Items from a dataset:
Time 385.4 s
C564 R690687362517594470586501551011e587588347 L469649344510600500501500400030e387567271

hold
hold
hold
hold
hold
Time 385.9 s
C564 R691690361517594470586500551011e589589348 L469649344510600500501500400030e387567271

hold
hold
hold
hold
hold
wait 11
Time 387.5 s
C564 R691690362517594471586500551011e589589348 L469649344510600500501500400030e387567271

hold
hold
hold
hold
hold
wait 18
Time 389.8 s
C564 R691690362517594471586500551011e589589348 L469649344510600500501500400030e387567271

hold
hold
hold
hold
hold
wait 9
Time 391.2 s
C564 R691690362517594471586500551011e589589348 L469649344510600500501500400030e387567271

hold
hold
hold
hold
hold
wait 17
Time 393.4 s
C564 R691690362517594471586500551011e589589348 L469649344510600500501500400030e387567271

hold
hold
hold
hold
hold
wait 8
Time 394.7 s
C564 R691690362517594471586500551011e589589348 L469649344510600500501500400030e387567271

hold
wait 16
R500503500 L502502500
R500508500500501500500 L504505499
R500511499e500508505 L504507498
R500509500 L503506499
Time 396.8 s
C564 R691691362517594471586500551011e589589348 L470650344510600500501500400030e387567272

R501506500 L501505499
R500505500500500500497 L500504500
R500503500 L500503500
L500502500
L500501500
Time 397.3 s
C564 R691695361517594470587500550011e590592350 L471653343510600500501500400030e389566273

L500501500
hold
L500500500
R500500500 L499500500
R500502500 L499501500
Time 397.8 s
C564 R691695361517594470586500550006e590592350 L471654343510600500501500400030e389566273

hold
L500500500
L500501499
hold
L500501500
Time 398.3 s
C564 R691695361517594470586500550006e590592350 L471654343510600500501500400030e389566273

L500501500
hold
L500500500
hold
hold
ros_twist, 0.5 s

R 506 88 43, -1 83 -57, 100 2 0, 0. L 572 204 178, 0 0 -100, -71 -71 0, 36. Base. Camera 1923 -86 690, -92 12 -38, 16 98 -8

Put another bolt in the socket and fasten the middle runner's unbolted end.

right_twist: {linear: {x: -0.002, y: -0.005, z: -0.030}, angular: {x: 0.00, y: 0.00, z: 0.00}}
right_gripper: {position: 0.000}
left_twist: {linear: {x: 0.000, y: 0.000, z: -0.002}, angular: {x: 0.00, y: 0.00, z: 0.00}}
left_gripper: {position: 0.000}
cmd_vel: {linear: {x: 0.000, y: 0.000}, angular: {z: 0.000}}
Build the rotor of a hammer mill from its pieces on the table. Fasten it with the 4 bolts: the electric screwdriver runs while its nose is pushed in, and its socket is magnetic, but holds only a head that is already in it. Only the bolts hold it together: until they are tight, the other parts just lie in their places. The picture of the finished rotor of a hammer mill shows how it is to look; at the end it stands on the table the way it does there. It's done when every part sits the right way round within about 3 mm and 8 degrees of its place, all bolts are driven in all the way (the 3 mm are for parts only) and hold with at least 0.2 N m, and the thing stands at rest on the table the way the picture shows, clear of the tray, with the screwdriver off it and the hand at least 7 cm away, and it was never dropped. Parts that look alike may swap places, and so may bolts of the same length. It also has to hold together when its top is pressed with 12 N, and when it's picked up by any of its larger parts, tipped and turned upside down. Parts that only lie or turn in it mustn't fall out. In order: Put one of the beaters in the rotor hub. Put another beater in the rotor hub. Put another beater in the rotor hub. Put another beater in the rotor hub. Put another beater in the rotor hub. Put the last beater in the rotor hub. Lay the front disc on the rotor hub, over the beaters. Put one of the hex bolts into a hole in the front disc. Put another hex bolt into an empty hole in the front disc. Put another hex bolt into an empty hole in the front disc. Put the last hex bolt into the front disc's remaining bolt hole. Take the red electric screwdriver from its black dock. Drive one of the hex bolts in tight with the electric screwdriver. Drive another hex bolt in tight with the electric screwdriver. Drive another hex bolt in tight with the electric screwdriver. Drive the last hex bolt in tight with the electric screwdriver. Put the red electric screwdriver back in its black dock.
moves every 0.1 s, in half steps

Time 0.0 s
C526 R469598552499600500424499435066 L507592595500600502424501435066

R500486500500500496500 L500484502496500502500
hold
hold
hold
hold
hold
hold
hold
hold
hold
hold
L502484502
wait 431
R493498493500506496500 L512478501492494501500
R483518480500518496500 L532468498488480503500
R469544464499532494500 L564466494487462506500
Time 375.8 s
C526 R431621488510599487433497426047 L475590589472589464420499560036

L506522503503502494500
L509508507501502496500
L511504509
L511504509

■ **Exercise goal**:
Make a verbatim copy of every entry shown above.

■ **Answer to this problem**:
Time 385.4 s
C564 R690687362517594470586501551011e587588347 L469649344510600500501500400030e387567271

hold
hold
hold
hold
hold
Time 385.9 s
C564 R691690361517594470586500551011e589589348 L469649344510600500501500400030e387567271

hold
hold
hold
hold
hold
wait 11
Time 387.5 s
C564 R691690362517594471586500551011e589589348 L469649344510600500501500400030e387567271

hold
hold
hold
hold
hold
wait 18
Time 389.8 s
C564 R691690362517594471586500551011e589589348 L469649344510600500501500400030e387567271

hold
hold
hold
hold
hold
wait 9
Time 391.2 s
C564 R691690362517594471586500551011e589589348 L469649344510600500501500400030e387567271

hold
hold
hold
hold
hold
wait 17
Time 393.4 s
C564 R691690362517594471586500551011e589589348 L469649344510600500501500400030e387567271

hold
hold
hold
hold
hold
wait 8
Time 394.7 s
C564 R691690362517594471586500551011e589589348 L469649344510600500501500400030e387567271

hold
wait 16
R500503500 L502502500
R500508500500501500500 L504505499
R500511499e500508505 L504507498
R500509500 L503506499
Time 396.8 s
C564 R691691362517594471586500551011e589589348 L470650344510600500501500400030e387567272

R501506500 L501505499
R500505500500500500497 L500504500
R500503500 L500503500
L500502500
L500501500
Time 397.3 s
C564 R691695361517594470587500550011e590592350 L471653343510600500501500400030e389566273

L500501500
hold
L500500500
R500500500 L499500500
R500502500 L499501500
Time 397.8 s
C564 R691695361517594470586500550006e590592350 L471654343510600500501500400030e389566273

hold
L500500500
L500501499
hold
L500501500
Time 398.3 s
C564 R691695361517594470586500550006e590592350 L471654343510600500501500400030e389566273

L500501500
hold
L500500500
hold
hold
ros_twist, 0.5 s

R 506 88 43, -1 83 -57, 100 2 0, 0. L 572 204 178, 0 0 -100, -71 -71 0, 36. Base. Camera 1923 -86 690, -92 12 -38, 16 98 -8

Put another bolt in the socket and fasten the middle runner's unbolted end.

right_twist: {linear: {x: -0.002, y: -0.005, z: -0.030}, angular: {x: 0.00, y: 0.00, z: 0.00}}
right_gripper: {position: 0.000}
left_twist: {linear: {x: 0.000, y: 0.000, z: -0.002}, angular: {x: 0.00, y: 0.00, z: 0.00}}
left_gripper: {position: 0.000}
cmd_vel: {linear: {x: 0.000, y: 0.000}, angular: {z: 0.000}}
Build the rotor of a hammer mill from its pieces on the table. Fasten it with the 4 bolts: the electric screwdriver runs while its nose is pushed in, and its socket is magnetic, but holds only a head that is already in it. Only the bolts hold it together: until they are tight, the other parts just lie in their places. The picture of the finished rotor of a hammer mill shows how it is to look; at the end it stands on the table the way it does there. It's done when every part sits the right way round within about 3 mm and 8 degrees of its place, all bolts are driven in all the way (the 3 mm are for parts only) and hold with at least 0.2 N m, and the thing stands at rest on the table the way the picture shows, clear of the tray, with the screwdriver off it and the hand at least 7 cm away, and it was never dropped. Parts that look alike may swap places, and so may bolts of the same length. It also has to hold together when its top is pressed with 12 N, and when it's picked up by any of its larger parts, tipped and turned upside down. Parts that only lie or turn in it mustn't fall out. In order: Put one of the beaters in the rotor hub. Put another beater in the rotor hub. Put another beater in the rotor hub. Put another beater in the rotor hub. Put another beater in the rotor hub. Put the last beater in the rotor hub. Lay the front disc on the rotor hub, over the beaters. Put one of the hex bolts into a hole in the front disc. Put another hex bolt into an empty hole in the front disc. Put another hex bolt into an empty hole in the front disc. Put the last hex bolt into the front disc's remaining bolt hole. Take the red electric screwdriver from its black dock. Drive one of the hex bolts in tight with the electric screwdriver. Drive another hex bolt in tight with the electric screwdriver. Drive another hex bolt in tight with the electric screwdriver. Drive the last hex bolt in tight with the electric screwdriver. Put the red electric screwdriver back in its black dock.
moves every 0.1 s, in half steps

Time 0.0 s
C526 R469598552499600500424499435066 L507592595500600502424501435066

R500486500500500496500 L500484502496500502500
hold
hold
hold
hold
hold
hold
hold
hold
hold
hold
L502484502
wait 431
R493498493500506496500 L512478501492494501500
R483518480500518496500 L532468498488480503500
R469544464499532494500 L564466494487462506500
Time 375.8 s
C526 R431621488510599487433497426047 L475590589472589464420499560036

L506522503503502494500
L509508507501502496500
L511504509
L511504509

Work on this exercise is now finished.